ELON MUSK’S $30 TRILLION EMPIRE
ELON MUSK’S $30 TRILLION EMPIRE
Leaving the world to chase after him in electric cars, Elon Musk claims to be on track to bring Tesla’s market cap to $30 trillion with two brand new products
Elon Musk is dreaming of taking Tesla into a new era beyond electric cars.
Musk’s plan focuses on what he calls end-to-end artificial intelligence.
The plan is to feed Tesla’s AI systems with a series of videos from existing Teslas,
With the hope that algorithms running on the giant supercomputer will learn how to drive safely.
He hopes this will help Tesla deliver fully autonomous cars faster and cheaper than its competitors.
Current Tesla owners will get access to the new technology next year, and specially designed robot taxis will be ready by 2026.
Musk’s dream of a breakthrough AI is in stark contrast to the approach taken by other companies pursuing autonomous vehicles.
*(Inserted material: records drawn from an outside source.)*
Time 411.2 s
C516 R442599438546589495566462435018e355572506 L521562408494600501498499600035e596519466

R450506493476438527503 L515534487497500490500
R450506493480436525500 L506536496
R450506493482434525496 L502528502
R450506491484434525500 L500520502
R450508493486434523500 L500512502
Waymo is an industry leader, currently operating commercial autonomous taxis and just announced a $5.6 billion funding round.
In the simplest terms, Musk’s vision for Tesla is of an AI system that learns by watching people drive.
Waymo and other companies are teaching their cars by correcting their mistakes as they drive themselves.
One of Musk’s defining characteristics is his ability to start with a goal in mind and work backwards to find the solution needed.
With self-driving technology, his goal is a system that is affordable enough to be installed in almost any vehicle.
Musk has said that robots and self-driving cars could push Tesla’s market value to at least $30 trillion.
Supporters of his plan point to the successes his companies have had by pushing the boundaries, such as the dramatic reduction in launch costs achieved at SpaceX, which now dominates the rocket business.
At Tesla’s robotaxi event this month, which debuted a sub-$30,000 Cybercab model that has no steering wheel or pedals, Musk joked, “I tend to be optimistic about the time frame.” He predicted production would begin “before 2027.”
On Tesla’s earnings call just days later, he confidently asserted that mass production would happen by 2026.
Musk and others who have worked on Tesla’s self-driving technology say the advantage of the technology is the vast amount of footage of actual driving captured by cameras built into all of the company’s vehicles,
including time spent using the company’s existing “Full Self-Driving (Supervised)” driver assistance software, often abbreviated as FSD.
Training Tesla’s AI with this passively recorded data requires a technique called imitation learning. In essence, to get any advantage from all this data,
Tesla’s AI must watch millions of hours of human driving and attempt to replicate their actions.
“It’s like living a million lives at once and seeing very unusual situations that a person would never see in their entire life,” Musk said at the robotaxi event.